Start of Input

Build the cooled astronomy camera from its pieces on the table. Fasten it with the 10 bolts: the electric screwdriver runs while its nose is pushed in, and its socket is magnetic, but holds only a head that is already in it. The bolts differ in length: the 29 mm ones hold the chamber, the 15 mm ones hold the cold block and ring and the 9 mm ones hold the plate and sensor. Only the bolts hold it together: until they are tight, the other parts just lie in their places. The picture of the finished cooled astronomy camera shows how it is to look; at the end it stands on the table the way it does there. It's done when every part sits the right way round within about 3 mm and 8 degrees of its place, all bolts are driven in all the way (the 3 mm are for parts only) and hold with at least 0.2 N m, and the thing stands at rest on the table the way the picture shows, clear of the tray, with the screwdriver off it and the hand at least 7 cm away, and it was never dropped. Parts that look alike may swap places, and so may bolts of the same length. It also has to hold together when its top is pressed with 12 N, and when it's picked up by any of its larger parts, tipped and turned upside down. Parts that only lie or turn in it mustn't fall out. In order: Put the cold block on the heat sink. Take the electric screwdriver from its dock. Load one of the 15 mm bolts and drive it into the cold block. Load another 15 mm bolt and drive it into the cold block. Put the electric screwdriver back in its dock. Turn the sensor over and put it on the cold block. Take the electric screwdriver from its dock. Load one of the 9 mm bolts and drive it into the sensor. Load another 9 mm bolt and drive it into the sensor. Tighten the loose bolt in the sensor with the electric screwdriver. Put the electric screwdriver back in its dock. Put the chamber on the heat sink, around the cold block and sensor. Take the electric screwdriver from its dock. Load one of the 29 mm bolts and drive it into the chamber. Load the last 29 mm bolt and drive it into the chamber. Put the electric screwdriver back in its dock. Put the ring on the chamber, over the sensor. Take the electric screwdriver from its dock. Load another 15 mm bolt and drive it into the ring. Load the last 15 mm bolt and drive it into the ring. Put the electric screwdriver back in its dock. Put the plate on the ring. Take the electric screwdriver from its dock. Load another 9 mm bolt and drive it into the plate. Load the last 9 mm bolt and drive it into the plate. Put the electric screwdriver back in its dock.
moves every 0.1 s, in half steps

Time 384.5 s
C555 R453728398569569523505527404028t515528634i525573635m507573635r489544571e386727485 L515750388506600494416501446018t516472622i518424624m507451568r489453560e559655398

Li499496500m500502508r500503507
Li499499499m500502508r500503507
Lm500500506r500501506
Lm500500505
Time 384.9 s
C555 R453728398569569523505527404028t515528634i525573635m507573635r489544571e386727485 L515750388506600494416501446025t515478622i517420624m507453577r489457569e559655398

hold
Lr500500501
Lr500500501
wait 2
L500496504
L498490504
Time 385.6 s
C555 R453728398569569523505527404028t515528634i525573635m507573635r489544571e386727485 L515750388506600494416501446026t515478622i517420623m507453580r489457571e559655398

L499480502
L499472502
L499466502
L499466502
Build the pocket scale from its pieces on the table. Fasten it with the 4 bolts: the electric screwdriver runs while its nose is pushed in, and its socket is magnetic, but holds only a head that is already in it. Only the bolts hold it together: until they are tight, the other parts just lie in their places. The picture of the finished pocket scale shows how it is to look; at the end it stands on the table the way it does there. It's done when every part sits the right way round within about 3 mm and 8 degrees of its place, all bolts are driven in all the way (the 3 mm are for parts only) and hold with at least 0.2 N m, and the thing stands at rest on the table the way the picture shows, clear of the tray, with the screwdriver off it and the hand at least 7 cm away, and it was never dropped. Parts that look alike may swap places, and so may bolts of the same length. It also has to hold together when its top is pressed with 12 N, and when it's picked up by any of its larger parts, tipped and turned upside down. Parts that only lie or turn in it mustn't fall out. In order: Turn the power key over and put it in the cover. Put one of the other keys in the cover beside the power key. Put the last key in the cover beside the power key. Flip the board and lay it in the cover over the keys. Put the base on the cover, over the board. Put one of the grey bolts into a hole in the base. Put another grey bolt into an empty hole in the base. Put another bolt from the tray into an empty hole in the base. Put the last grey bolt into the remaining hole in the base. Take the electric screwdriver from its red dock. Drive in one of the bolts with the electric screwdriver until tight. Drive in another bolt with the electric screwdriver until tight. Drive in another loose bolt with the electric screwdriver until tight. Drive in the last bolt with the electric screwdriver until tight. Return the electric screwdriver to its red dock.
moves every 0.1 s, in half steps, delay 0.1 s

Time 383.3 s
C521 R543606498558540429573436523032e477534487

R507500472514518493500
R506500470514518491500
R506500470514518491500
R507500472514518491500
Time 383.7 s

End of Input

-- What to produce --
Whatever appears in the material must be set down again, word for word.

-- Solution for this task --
Build the cooled astronomy camera from its pieces on the table. Fasten it with the 10 bolts: the electric screwdriver runs while its nose is pushed in, and its socket is magnetic, but holds only a head that is already in it. The bolts differ in length: the 29 mm ones hold the chamber, the 15 mm ones hold the cold block and ring and the 9 mm ones hold the plate and sensor. Only the bolts hold it together: until they are tight, the other parts just lie in their places. The picture of the finished cooled astronomy camera shows how it is to look; at the end it stands on the table the way it does there. It's done when every part sits the right way round within about 3 mm and 8 degrees of its place, all bolts are driven in all the way (the 3 mm are for parts only) and hold with at least 0.2 N m, and the thing stands at rest on the table the way the picture shows, clear of the tray, with the screwdriver off it and the hand at least 7 cm away, and it was never dropped. Parts that look alike may swap places, and so may bolts of the same length. It also has to hold together when its top is pressed with 12 N, and when it's picked up by any of its larger parts, tipped and turned upside down. Parts that only lie or turn in it mustn't fall out. In order: Put the cold block on the heat sink. Take the electric screwdriver from its dock. Load one of the 15 mm bolts and drive it into the cold block. Load another 15 mm bolt and drive it into the cold block. Put the electric screwdriver back in its dock. Turn the sensor over and put it on the cold block. Take the electric screwdriver from its dock. Load one of the 9 mm bolts and drive it into the sensor. Load another 9 mm bolt and drive it into the sensor. Tighten the loose bolt in the sensor with the electric screwdriver. Put the electric screwdriver back in its dock. Put the chamber on the heat sink, around the cold block and sensor. Take the electric screwdriver from its dock. Load one of the 29 mm bolts and drive it into the chamber. Load the last 29 mm bolt and drive it into the chamber. Put the electric screwdriver back in its dock. Put the ring on the chamber, over the sensor. Take the electric screwdriver from its dock. Load another 15 mm bolt and drive it into the ring. Load the last 15 mm bolt and drive it into the ring. Put the electric screwdriver back in its dock. Put the plate on the ring. Take the electric screwdriver from its dock. Load another 9 mm bolt and drive it into the plate. Load the last 9 mm bolt and drive it into the plate. Put the electric screwdriver back in its dock.
moves every 0.1 s, in half steps

Time 384.5 s
C555 R453728398569569523505527404028t515528634i525573635m507573635r489544571e386727485 L515750388506600494416501446018t516472622i518424624m507451568r489453560e559655398

Li499496500m500502508r500503507
Li499499499m500502508r500503507
Lm500500506r500501506
Lm500500505
Time 384.9 s
C555 R453728398569569523505527404028t515528634i525573635m507573635r489544571e386727485 L515750388506600494416501446025t515478622i517420624m507453577r489457569e559655398

hold
Lr500500501
Lr500500501
wait 2
L500496504
L498490504
Time 385.6 s
C555 R453728398569569523505527404028t515528634i525573635m507573635r489544571e386727485 L515750388506600494416501446026t515478622i517420623m507453580r489457571e559655398

L499480502
L499472502
L499466502
L499466502
Build the pocket scale from its pieces on the table. Fasten it with the 4 bolts: the electric screwdriver runs while its nose is pushed in, and its socket is magnetic, but holds only a head that is already in it. Only the bolts hold it together: until they are tight, the other parts just lie in their places. The picture of the finished pocket scale shows how it is to look; at the end it stands on the table the way it does there. It's done when every part sits the right way round within about 3 mm and 8 degrees of its place, all bolts are driven in all the way (the 3 mm are for parts only) and hold with at least 0.2 N m, and the thing stands at rest on the table the way the picture shows, clear of the tray, with the screwdriver off it and the hand at least 7 cm away, and it was never dropped. Parts that look alike may swap places, and so may bolts of the same length. It also has to hold together when its top is pressed with 12 N, and when it's picked up by any of its larger parts, tipped and turned upside down. Parts that only lie or turn in it mustn't fall out. In order: Turn the power key over and put it in the cover. Put one of the other keys in the cover beside the power key. Put the last key in the cover beside the power key. Flip the board and lay it in the cover over the keys. Put the base on the cover, over the board. Put one of the grey bolts into a hole in the base. Put another grey bolt into an empty hole in the base. Put another bolt from the tray into an empty hole in the base. Put the last grey bolt into the remaining hole in the base. Take the electric screwdriver from its red dock. Drive in one of the bolts with the electric screwdriver until tight. Drive in another bolt with the electric screwdriver until tight. Drive in another loose bolt with the electric screwdriver until tight. Drive in the last bolt with the electric screwdriver until tight. Return the electric screwdriver to its red dock.
moves every 0.1 s, in half steps, delay 0.1 s

Time 383.3 s
C521 R543606498558540429573436523032e477534487

R507500472514518493500
R506500470514518491500
R506500470514518491500
R507500472514518491500
Time 383.7 s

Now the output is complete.